‘Nee, Sigmund! Laat me niet alleen. Niet op een zondag. In die trage zondagslucht van verstild ontbijten voel ik me gevangen als een mug in barnsteen.’ Ik storm twee melancholische boxers overhoop en ijl mijn vriend achterna. Er is weer veel sneeuw gevallen, maar er is natuurlijk nog veel meer sneeuw geruimd. Op het onberispelijke voetpad, let op; struikel niet over de laaghangende teckel, op het lange rechte stuk van het onberispelijke voetpad haal ik Sigmund in.
Hij is blijven stilstaan voor het raam van het Wiener Kaffeehaus Weidinger in de GablenzGasse en hij wijst me op de biljarters. ‘Kijk, zie je die bonk met zijn keu? Zie je die verwriemelde houding, zie je dat lustvolle neusgepeuter? Stel je je voor welke taferelen er zich nu in zijn verrimpelde, wormstekige schedel afspelen? Maar..’, en hier maakt mijn vriend een elegante pirouette, ten dele om een peinzende terriër te ontwijken, ‘...vandaag ontvluchten we dit moeras met zijn etterdampen.’ Een diepknielende bedelaar haalt even zijn neus uit de Habsburgse sneeuw en kijkt ons besmuikt aan. ‘We trekken de frisse heuvels in.’
In Grinzing stappen we uit de bus en we zetten er stevig de pas in. Ook in het bos hebben onvermoede stadsdiensten alle paden sneeuwvrij gemaakt. ‘ Een andere Duft , een andere wereld, zuiver als staal! Let maar eens op die kloeke sportievelingen daar’.

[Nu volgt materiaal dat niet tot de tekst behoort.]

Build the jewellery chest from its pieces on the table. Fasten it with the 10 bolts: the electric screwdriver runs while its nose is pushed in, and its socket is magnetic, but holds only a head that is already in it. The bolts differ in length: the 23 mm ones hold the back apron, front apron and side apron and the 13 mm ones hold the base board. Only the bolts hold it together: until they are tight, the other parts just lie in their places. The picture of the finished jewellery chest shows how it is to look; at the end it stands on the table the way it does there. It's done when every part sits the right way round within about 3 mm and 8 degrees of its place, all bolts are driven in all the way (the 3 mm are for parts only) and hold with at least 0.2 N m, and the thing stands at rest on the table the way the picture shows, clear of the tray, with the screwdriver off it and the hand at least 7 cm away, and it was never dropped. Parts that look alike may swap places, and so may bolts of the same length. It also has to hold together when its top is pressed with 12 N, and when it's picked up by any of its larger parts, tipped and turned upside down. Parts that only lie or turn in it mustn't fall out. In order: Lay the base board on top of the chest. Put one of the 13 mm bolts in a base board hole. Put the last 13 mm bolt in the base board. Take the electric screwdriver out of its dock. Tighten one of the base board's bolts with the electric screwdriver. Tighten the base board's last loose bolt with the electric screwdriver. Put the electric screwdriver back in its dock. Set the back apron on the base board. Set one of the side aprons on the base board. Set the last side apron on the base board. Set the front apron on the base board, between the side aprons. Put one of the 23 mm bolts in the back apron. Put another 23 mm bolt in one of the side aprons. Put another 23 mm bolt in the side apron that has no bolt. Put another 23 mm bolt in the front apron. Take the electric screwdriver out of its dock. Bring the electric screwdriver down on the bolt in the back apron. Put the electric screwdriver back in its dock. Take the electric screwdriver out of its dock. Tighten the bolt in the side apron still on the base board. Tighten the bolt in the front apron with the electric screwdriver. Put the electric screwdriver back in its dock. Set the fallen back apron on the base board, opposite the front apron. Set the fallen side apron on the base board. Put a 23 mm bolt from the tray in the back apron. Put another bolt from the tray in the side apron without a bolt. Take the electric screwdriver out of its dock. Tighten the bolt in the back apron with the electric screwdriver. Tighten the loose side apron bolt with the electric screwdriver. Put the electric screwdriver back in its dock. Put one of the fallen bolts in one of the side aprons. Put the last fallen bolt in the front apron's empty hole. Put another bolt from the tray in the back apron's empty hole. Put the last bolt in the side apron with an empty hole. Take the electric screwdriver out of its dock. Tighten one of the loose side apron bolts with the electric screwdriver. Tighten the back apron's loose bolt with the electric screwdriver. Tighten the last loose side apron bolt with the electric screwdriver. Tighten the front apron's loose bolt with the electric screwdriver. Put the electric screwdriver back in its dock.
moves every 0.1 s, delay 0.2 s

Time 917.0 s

Wat verderop is een roedel jongemannen zich aan het warmwiegen. Op hun zilveren foliepakjes schittert het logo: ‘ KunstHaus Wien ’, op hun hoofd een geschubde badmuts. Na een paar elastiekoefeningen stellen ze zich op in formatie: gespreide benen, gezicht naar de boskant, lichtjes en ontspannen door de heupen verend. Ze openen hun gore-tex gulpen en ontrollen enorme vleesstengels, tintelend van gezonde buitenlucht. Na enkele moeizame, pompende omwentelingen slaan de blauwdooraderde wieken aan en roteren in een gelijkmatig tempo, gestaag uitzettend. Het rotatievlak nadert een verticale stand en nestelt zich in de gespierde borst en dijen van de atleten. Op een teken van de frontman, zet de formatie zich met een zijdelingse huppelpas in beweging. Een kuierende Duitse Herder schrikt op en verdwijnt in de begroeiing. Het vredige geronk van de rotoren dwaalt tussen de boomkruinen, vlijt zich rond de heuvel, dooft in de vallei. Enige tientallen meters verder hebben de zwellende schroeven de afstand tot de grond overbrugd. Nagenoeg tegelijkertijd verliezen de kunstenaarsvoeten het contact met de bodem, er treedt een vederlichte zweefpas in, de bezielde wieken lijken met hun zuignappen slechts vluchtig aan de grond te tippen, en toch dragen zij hun berijders metershoog in de lucht, hen met elke slag voortslingerend en voortstotend. Kleine zwembewegingen met de armen, meer hebben de Kwikzilverlingen niet nodig om het evenwicht te bewaren. Als fosforescerende pluisjes lossen ze snel op in het verre zonlicht.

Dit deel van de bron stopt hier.